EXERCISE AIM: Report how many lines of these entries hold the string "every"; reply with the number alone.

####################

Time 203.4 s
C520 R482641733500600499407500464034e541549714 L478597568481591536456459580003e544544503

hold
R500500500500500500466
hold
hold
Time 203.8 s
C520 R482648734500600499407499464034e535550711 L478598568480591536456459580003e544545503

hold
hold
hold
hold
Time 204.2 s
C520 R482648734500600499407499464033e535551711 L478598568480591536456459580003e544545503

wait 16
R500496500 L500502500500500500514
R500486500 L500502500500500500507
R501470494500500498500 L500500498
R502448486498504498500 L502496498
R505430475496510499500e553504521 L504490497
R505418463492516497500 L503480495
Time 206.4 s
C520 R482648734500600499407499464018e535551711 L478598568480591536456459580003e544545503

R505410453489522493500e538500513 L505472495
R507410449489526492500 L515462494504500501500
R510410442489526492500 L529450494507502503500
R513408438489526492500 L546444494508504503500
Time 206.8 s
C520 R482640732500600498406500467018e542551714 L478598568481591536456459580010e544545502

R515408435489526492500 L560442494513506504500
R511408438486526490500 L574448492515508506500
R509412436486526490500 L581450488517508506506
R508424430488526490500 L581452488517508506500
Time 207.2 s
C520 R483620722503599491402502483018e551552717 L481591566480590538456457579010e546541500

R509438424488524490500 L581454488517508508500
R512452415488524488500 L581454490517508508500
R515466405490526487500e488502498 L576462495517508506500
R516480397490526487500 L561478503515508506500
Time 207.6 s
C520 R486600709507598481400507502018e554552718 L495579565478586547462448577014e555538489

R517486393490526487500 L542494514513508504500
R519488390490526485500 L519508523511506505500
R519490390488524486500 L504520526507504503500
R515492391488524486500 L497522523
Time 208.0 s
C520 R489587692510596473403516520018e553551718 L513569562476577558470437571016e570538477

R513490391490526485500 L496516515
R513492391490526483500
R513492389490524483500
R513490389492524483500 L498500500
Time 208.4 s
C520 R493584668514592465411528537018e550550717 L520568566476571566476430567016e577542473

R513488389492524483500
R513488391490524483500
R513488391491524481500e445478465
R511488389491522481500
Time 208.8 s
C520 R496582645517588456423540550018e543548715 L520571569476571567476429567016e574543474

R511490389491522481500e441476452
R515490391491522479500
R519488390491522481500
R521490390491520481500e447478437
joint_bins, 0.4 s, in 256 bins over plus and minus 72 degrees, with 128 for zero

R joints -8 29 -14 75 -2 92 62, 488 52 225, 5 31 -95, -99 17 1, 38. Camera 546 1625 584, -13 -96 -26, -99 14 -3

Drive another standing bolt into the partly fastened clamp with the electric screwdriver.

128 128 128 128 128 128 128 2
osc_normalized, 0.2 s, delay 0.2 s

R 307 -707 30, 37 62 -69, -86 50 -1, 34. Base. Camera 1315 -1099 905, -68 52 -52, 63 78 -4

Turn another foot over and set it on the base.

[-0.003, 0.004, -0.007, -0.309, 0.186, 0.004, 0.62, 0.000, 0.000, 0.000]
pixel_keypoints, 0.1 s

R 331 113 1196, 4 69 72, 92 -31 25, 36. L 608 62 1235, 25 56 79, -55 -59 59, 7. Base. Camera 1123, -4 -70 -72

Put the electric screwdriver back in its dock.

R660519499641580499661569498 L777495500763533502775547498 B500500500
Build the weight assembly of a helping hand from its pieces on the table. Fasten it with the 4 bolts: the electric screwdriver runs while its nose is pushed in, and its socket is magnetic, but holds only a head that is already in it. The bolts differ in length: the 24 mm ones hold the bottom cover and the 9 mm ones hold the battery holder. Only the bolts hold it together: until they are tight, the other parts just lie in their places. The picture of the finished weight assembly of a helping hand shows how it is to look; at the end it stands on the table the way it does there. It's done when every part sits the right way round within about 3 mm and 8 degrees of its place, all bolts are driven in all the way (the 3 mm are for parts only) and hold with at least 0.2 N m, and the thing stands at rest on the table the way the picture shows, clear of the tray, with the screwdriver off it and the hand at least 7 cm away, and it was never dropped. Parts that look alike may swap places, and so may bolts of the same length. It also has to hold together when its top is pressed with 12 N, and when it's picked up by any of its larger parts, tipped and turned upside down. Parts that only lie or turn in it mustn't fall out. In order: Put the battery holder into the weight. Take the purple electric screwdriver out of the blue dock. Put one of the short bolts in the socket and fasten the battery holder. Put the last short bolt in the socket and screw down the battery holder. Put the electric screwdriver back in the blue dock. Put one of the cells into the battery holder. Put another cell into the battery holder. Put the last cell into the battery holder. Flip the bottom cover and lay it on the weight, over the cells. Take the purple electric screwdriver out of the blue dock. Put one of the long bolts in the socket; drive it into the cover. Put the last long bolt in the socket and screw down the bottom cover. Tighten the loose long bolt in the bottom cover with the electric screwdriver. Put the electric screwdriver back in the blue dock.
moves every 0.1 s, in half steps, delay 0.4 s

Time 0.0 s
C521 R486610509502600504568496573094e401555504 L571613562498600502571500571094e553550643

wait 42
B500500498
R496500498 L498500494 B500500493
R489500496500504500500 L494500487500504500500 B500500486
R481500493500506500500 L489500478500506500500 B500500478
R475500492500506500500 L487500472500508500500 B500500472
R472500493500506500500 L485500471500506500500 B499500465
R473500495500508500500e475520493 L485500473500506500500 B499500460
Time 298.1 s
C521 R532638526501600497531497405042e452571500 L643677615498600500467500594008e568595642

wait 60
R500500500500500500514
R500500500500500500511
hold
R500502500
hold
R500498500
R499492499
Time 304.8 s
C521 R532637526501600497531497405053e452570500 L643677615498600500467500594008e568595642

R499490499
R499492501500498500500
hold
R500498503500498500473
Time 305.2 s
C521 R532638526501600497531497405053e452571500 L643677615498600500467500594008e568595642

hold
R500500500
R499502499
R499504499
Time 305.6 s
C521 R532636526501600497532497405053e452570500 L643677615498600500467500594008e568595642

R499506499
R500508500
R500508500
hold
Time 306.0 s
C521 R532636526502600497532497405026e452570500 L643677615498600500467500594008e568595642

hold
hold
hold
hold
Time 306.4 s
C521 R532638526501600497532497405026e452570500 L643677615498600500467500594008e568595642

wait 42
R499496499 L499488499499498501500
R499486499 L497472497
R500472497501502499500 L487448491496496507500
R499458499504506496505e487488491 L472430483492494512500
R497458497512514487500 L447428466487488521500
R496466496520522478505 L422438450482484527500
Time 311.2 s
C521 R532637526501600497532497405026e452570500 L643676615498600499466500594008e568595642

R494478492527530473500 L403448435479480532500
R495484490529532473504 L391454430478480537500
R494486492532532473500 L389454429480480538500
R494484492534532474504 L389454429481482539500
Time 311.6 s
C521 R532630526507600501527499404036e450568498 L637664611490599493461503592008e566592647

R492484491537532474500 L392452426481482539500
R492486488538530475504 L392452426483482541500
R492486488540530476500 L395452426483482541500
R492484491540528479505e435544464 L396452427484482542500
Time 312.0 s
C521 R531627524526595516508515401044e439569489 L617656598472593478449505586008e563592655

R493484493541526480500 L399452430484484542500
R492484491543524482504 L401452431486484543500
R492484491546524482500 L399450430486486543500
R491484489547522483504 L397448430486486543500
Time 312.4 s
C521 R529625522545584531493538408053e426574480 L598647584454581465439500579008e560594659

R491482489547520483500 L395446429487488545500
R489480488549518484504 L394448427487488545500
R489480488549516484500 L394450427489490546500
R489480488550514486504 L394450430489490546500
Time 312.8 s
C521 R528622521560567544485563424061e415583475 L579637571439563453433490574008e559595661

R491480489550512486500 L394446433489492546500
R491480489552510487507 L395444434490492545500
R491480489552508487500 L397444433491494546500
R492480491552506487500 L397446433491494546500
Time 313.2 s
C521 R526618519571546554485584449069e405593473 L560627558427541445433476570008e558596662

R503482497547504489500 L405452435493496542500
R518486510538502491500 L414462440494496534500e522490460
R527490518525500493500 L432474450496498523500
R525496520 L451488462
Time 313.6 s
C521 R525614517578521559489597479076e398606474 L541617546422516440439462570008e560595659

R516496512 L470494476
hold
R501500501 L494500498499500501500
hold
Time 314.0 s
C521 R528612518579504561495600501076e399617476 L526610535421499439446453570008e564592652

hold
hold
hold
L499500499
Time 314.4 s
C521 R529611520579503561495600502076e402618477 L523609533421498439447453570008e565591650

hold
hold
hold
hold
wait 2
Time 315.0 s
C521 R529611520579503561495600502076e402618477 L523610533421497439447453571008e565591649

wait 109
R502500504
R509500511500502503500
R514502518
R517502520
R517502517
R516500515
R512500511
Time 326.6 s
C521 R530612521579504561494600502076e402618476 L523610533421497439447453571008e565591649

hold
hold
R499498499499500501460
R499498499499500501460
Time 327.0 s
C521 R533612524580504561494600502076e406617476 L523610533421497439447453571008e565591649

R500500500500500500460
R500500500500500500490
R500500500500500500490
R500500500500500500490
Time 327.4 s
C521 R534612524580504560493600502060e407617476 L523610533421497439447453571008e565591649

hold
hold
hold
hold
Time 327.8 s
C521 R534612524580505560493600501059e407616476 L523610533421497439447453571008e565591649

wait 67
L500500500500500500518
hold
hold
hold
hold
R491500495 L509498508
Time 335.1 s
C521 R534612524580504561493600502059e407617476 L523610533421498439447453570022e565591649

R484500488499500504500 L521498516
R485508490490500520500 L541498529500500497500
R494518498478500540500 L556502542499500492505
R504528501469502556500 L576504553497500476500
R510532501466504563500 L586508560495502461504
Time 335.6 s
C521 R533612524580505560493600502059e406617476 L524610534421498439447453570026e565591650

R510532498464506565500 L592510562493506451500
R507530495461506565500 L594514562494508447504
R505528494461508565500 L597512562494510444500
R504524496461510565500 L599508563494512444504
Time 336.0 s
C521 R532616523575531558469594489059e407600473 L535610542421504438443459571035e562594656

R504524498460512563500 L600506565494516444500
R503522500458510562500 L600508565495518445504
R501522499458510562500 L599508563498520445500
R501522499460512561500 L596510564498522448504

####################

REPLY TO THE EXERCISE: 2